Call on students to share their thinking and make an informal list displayed for all to see. It’s fine if students do not name all possible properties, or only describe them informally. They will have more opportunities to encounter them formally in their Algebra 1 course.

Remind students that equivalent equations have the same solution set. Use the language of equivalent interchangeably with “have the same solution,” and monitor for students to pick up on this vocabulary.

7.3: Generating Equivalent Equations (15 minutes)


The purpose of this activity is for students to practice generating equivalent equations. The structure of taking turns and justifying your thinking to your partner supports students to check their work as they go, and the class has a chance to check for equivalence when the total score is recorded.

Students also have to justify, whether formally or informally, why each move keeps the equation equivalent. This will be helpful for students in an associated Algebra 1 lesson when they must determine what moves are acceptable to make to an equation without changing its solution.

Monitor for students who solve the equation first and then work to create new equations with the same answer, and for students who simply create new equivalent equations from the given equation. Monitor for students who add or multiply by the same number on each side of an equation and students who use properties of operations (distributive, commutative, associative).

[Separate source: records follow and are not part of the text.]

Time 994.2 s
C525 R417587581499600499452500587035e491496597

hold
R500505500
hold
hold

Arrange students in groups of 2. Explain to students that they are going to play a cooperative game in which the class tries to come up with as many different equations with the same solutions as they can. You give them an equation, and their job is to come up with other equations with the same solution as the original equation. The partner’s job is to check that the new equation is equivalent to the original by listening to their partner’s reasoning and making sure they agree. Each partner should create their own equations before moving to the next question. 

At the end of each round, you will ask them to share the equations they came up with, and keep track of how many different equations the class came up with. Set a goal for the second round of coming up with 4 more equations than the first round, and continue to set meaningful challenge goals with each round.

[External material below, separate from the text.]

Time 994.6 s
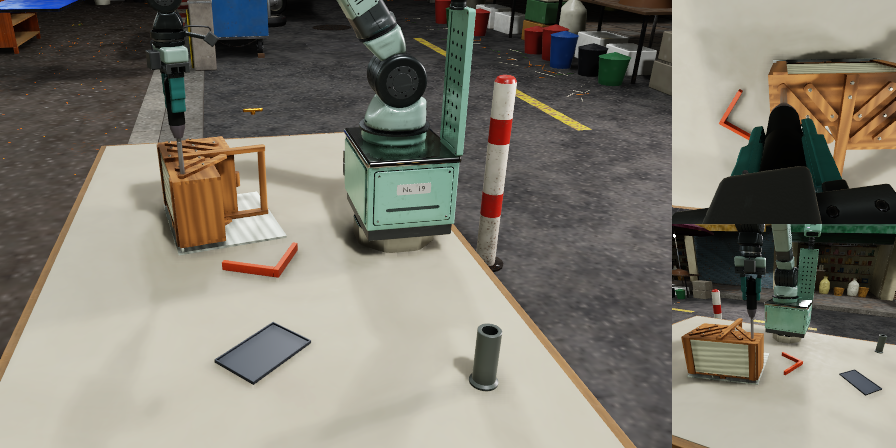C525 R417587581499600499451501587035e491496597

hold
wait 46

Calling on previously identified students to share strategies may help the class be more successful.

Display these equations, one at a time:

  1. \(x = 5\)
  2. \(x + 1 = 0\)
  3. \(2(x + 1) = 10\)
  4. \(\frac12x + \frac32 = \frac72\)

Student Facing

  1. Your teacher will display an equation. Take turns with your partner to generate an equivalent equation—an equation with the same solution. Generate as many different equations with the same solution as you can. Keep track of each one you find.

  2. For each change that you make, explain to your partner how you know your new equation is equivalent. Ask your partner if they agree with your thinking.

  3. For each change that your partner makes, listen carefully to their explanation about why their new equation is equivalent. If you disagree, discuss your thinking and work to reach an agreement.

Student Response

For access, consult one of our IM Certified Partners.

Activity Synthesis

Remind students that today they did a lot of thinking about equivalent equations and moves they could do to equations that wouldn’t change the solution.

Make a semi-permanent display of “moves that won’t change the solutions to equations.” Sort the list by moves that are done to each side, and moves that are done to one side. Use students’ language, adding formal language if that is an emphasis in your school.

Possible list:

  • Add the same value to both sides.

  • Subtract the same value from both sides.

  • Multiply both sides by the same value (but not zero!). Divide both sides by the same value (but not zero!).

  • Change the order of terms (on one side) being added or multiplied (commutative property).

  • Change the grouping of terms (on one side) being added or multiplied (associative property).

  • Distributive property: \(a(b + c) = ab + ac\).